A number of people expressed an interest in attending, but for some, prior commitments stood in the way. This meeting generated a lot of interest, as you might imagine. Perhaps second only to a topic like “sex” or the offer of free beer, few things capture people’s attention quite like the mention of making money. If you missed this event folks, you really missed a worthwhile meeting.
Because we had previously considered capturing the audio content of some of these meetings and because we had a specific request to do that for this meeting, Mike and I pooled our audio resources and set up our motley collection of equipment to capture tonight’s session for a podcast, or an audio blog post as I am calling them now. I arrived at around 6:30 PM and conducted some preliminary tests so that we’d be assured that we could capture the audio adequately. We had the room mic’ed very well, and the playback of our tests sounded quite good really. If we needed to run the resulting audio, once captured, through a noise reduction filter or an expander to make sure the sound was loud enough or that there were no irritating extraneous noises, that would be no problem. Post-processing for sound quality wouldn’t be half the problem that editing the almost 2 hours of material might prove to be.

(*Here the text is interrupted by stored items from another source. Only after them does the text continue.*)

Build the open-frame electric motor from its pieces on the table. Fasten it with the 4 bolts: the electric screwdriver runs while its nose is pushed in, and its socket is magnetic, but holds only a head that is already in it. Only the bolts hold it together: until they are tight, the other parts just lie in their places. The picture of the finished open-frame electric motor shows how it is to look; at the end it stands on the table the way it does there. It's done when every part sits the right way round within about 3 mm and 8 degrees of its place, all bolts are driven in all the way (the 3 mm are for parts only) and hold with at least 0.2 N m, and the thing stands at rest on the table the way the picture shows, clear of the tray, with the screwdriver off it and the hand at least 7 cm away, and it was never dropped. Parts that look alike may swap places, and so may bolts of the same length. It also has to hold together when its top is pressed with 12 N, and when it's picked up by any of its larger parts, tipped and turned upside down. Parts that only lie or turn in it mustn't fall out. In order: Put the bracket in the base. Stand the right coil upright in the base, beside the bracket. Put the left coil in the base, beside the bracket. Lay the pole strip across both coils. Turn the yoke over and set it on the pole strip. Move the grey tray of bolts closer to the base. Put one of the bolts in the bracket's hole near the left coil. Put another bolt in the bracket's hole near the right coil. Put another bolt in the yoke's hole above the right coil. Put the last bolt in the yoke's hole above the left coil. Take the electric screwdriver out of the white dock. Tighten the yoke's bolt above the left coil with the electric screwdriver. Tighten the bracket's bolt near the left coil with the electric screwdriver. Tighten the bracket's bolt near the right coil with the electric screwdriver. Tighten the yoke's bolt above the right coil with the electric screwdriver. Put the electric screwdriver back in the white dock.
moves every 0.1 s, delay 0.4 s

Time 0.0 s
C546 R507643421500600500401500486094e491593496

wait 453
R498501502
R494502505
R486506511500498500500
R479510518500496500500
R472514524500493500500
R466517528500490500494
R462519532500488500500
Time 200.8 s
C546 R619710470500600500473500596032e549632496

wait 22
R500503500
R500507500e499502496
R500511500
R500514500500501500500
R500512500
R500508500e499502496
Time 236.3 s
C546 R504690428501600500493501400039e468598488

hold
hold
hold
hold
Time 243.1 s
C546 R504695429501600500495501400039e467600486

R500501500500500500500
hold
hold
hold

We used Mike’s older, personal laptop and the trial copy of GoldWave to record the audio, and it performed beautifully in our tests. We conducted three or four trials to make sure the recording levels were satisfactory. And they were.
But unfortunately, Murphy was also in attendance at tonight’s meeting.
I asked for an intermission after about an hour or so, and saved the file in MP3 format. That save took almost 15 minutes and resulted in an 82 Mb file, which was about one-tenth of what it would have been if I had saved it in *.wav format. That intermission was a little longer than I had intended it to be, but everyone was understanding and eventually we got back to recording for another 50 or so minutes. The second file proved to be 62 Mb once it was saved in MP3 format.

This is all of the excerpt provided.